The statement we have to prove is that the sum of the reciprocals of the products of the members of each non-empty subset of {1, 2, 3, …, n} — call it S(n) — is equal to n for all integers n.
First, look hard at that list of subsets for n = 4.
- It's made up of two sublists, call them sublist A and sublist B. None of the subsets in sublist A contains a 4; all
of the subsets in sublist B do.
- Sublist A is just the list of subsets for n = 3. It's all possible non-empty subsets of
{1, 2, 3}.
- Sublist B is that same n = 3 list, but with a 4 inserted into each subset …
- … and with the extra subset {4}. That comes from inserting a 4 into the null subset {}. Since we're only
interested in non-empty subsets, {} doesn't make an appearance in sublist A.
- Plainly S(4) is just the sum of the reciprocals of the products of the members of each subset of sublist A plus the sum of
the reciprocals of the products of the members of each subset of sublist B.
- The first sum there is just S(3).
- Since each subset in sublist B except {4} is just some corresponding subset from the n = 3 list, but with a 4
inserted, the sum of the reciprocals of the products of the members of each subset of sublist B is S(3) / 4 …
- … plus an extra 1/4 from {4}.
- So S(4) = S(3) + S(3) / 4 + 1/4, which is 4.
With all that in mind, proof by induction looks promising for the general case.
Reminder: If we have to prove that some statement is true for all integers n, we can
- Prove it true for n = 1, then
- Prove that if it is true for some integer n, then it must also be true for n + 1.

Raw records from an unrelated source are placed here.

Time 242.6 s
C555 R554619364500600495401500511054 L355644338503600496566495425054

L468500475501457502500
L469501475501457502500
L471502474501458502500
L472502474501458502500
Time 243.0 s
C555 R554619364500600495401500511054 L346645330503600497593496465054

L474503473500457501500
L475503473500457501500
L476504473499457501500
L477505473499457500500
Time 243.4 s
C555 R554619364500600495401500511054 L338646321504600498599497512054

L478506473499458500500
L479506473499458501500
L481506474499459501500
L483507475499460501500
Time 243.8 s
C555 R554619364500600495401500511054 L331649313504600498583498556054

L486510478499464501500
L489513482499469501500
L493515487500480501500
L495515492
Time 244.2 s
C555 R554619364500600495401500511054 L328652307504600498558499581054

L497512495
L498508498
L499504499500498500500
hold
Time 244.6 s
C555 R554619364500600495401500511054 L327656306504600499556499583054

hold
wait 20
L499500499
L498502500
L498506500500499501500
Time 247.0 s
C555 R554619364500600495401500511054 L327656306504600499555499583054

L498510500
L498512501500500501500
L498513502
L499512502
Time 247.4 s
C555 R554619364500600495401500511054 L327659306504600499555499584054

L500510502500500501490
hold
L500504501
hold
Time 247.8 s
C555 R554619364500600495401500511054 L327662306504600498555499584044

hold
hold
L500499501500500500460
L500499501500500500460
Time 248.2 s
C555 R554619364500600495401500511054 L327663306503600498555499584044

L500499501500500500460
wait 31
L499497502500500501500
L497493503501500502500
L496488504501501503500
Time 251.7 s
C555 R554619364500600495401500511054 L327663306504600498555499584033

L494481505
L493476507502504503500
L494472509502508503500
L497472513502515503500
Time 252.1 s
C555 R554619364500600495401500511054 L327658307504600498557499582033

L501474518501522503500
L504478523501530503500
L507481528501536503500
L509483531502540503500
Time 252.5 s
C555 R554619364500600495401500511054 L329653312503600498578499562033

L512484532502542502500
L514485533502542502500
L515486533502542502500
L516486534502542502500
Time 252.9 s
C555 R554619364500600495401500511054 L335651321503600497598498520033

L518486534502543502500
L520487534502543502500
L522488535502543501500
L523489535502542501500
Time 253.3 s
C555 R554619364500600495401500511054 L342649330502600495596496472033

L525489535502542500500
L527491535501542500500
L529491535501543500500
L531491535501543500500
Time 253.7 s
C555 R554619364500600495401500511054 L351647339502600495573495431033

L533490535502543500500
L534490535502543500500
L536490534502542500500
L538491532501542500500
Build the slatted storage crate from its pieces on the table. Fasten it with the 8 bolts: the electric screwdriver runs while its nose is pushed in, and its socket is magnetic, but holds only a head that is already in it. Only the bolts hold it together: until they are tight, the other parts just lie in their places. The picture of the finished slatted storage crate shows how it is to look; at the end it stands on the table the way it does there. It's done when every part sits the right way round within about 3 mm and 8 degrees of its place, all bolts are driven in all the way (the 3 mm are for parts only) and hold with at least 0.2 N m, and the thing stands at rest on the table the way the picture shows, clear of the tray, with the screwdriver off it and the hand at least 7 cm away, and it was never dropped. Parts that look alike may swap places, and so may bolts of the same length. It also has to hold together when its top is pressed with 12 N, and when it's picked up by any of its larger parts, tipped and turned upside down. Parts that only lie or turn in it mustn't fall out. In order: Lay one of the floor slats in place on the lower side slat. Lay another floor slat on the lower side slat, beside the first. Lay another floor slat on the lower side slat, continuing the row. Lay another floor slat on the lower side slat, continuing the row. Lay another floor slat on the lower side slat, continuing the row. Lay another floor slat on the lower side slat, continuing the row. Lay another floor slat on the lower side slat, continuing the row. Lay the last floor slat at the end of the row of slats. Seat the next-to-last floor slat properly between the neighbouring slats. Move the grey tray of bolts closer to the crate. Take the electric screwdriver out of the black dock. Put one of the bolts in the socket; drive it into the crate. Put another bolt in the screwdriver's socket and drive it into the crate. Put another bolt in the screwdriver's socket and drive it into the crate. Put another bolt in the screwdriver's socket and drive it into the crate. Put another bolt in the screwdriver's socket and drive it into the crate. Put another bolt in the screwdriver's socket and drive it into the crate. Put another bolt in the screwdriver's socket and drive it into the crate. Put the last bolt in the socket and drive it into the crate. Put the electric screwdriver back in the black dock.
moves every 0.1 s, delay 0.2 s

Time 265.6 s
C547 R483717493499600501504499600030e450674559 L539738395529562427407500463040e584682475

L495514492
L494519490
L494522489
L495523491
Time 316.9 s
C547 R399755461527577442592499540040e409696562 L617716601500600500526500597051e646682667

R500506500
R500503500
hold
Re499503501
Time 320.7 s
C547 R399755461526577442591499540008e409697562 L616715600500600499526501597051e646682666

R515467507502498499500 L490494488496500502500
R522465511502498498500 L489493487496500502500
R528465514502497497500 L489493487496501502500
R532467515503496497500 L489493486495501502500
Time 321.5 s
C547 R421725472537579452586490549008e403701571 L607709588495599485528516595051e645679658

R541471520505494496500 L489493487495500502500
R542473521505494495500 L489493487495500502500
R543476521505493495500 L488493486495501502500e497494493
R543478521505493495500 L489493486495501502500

That is proof by induction.
The statement we have to prove is that S(n), as defined — the sum of the reciprocals of the products of the members of each non-empty subset of {1, 2, 3, …, n} — is equal to n.
To prove that by induction we have to show that
- S(1) = 1, and
- If S(n) = n for some integer n, then S(n + 1) must be n + 1.
If n = 1, the only non-empty subset is {1}, the "product" (with only one number in the subset, we don't have to do any actual multiplying) is 1, and the reciprocal is 1, so the statement is true. Halfway there!
For some n greater than 1 we can follow the logic of n = 4: divide the list of subsets into sublist A (no subset contains n) and sublist B (every subset contains n). This easily yields the corresponding result:
S(n + 1) = S(n) + S(n) / (n + 1) + 1 / (n + 1)
Here induction kicks in. If S(n) = n, that works out to n + 1. QED.